Tullio aprì il pacchetto: dentro c'erano delle castagne brillanti e una piccola lettera che diceva: “La gioia più grande è condividerla!”
Mina ricevette un fazzolettino ricamato con la sua iniziale e una candelina profumata. Anche lei trovò un biglietto: “Un cuore gentile fa brillare il Natale!”
Gli animali erano felici, pieni di gratitudine e di piccole sorprese che scaldavano l'animo più del fuoco della tana.
Poi, all'improvviso, un tintinnio leggerissimo riempì l'aria. Tutti si zittirono, e una luce dorata comparve in cima all'abete: era il piccolo angelo del bosco, che ogni anno tornava per benedire la festa.
Capitolo 4 – Il dono di Tullio
Tullio guardò Mina negli occhi. “Sai, Mina, mi sento così felice che vorrei poter dare qualcosa anch'io!” disse, pensando a come rendere il Natale ancora più speciale per gli amici.
Si guardò intorno e notò che, vicino al tavolo, alcuni animaletti più piccoli erano un po' timidi, osservavano la festa da lontano. Allora Tullio ebbe un'idea: prese dei biscotti e delle castagne, li mise su un piatto e li portò ai nuovi arrivati, invitandoli a unirsi.
“Venite! Qui c'è posto per tutti, nessuno resta fuori a Natale!” disse Tullio con voce allegra.
Gli animaletti lo guardarono pieni di gioia, e con piccoli passi si avvicinarono. Tutti insieme formarono un grande cerchio, in cui nessuno era escluso. La festa divenne ancora più allegra: qualcuno iniziò a suonare, altri cantarono dolci canzoni natalizie, e ogni cuore si scaldò un po' di più.

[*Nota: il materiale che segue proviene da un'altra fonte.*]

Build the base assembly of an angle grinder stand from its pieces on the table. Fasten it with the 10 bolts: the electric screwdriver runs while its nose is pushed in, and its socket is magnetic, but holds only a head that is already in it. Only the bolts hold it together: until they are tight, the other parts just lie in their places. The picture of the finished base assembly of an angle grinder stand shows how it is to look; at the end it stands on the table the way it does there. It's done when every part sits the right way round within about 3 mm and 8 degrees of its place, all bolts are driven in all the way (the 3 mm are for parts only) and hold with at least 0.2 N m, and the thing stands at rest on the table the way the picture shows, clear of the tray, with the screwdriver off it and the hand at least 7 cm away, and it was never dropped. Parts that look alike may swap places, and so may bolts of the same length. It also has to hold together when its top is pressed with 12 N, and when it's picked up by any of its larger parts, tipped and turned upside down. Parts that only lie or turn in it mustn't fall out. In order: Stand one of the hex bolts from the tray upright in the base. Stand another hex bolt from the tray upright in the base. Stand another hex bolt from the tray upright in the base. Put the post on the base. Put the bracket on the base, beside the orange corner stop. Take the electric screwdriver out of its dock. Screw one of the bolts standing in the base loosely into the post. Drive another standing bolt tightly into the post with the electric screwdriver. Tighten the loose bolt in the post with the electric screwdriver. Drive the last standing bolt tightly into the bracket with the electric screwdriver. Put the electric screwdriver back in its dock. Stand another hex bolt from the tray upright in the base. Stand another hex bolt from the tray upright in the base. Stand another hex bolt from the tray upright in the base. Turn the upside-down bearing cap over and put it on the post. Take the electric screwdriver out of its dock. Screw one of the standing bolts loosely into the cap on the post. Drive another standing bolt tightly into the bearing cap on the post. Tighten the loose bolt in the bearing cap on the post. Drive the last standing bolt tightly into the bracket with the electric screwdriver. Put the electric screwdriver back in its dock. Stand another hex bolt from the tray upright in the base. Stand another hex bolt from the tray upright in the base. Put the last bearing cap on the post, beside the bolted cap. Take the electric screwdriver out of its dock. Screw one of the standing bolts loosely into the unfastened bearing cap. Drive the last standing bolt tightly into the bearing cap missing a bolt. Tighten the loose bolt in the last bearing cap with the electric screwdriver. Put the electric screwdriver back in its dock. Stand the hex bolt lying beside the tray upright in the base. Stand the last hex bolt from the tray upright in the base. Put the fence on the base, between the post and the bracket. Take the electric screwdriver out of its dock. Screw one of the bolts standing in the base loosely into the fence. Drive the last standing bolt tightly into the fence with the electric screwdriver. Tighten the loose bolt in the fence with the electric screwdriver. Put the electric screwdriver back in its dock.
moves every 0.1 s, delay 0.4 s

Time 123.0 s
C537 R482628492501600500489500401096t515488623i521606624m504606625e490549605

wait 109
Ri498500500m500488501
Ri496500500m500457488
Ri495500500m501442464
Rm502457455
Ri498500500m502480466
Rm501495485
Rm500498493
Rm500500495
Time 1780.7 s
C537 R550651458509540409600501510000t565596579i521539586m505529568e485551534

Anche Mina volle contribuire: raccolse dei rametti di vischio e li distribuì, dicendo: “Questo porta fortuna e felicità! Auguri a tutti!”

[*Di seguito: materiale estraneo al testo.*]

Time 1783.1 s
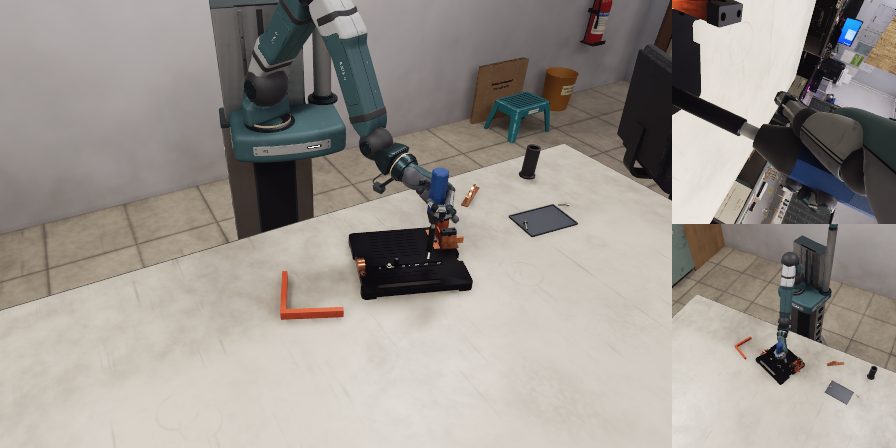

In quel momento, il cielo si illuminò di mille fiocchi di neve d'argento. Sembravano piccoli regali che scendevano per abbracciare il bosco, mentre l'angelo sorrideva dall'alto dell'abete.
Capitolo 5 – La Notte Magica
Quando arrivò la notte, il Grande Abete brillava come una stella caduta sulla terra. Tutti gli animali si abbracciarono e si sedettero insieme, raccontandosi le avventure dell'anno e sognando quello che sarebbe arrivato. Nessuno aveva freddo, nessuno era solo.
Tullio si sentiva leggero e felice, circondato dalla famiglia del bosco e dall'amicizia di Mina. Capì che il vero cuore del Natale era proprio lì: nello stare insieme, nel condividere, nel rendere felici gli altri.
Mentre la luna illuminava la radura, Tullio fece un ultimo desiderio: “Che ogni Natale sia sempre così pieno di gioia, amicizia e piccole magie!”
E come per magia, un soffio di vento portò il profumo di zucchero e cannella in tutta la foresta, mentre una stella cadente attraversava il cielo, promettendo altri Natali felici e pieni di meraviglie.
Alla fine, tutti tornarono nelle loro tane con il cuore pieno di calore. Tullio si infilò sotto la sua coperta di muschio, chiuse gli occhi e sognò fiocchi di neve, biscotti caldi e tanti sorrisi.
Nel Bosco Folletto, il Natale era appena cominciato, e la magia della festa continuava a brillare, notte dopo notte, nei cuori di tutti gli animali.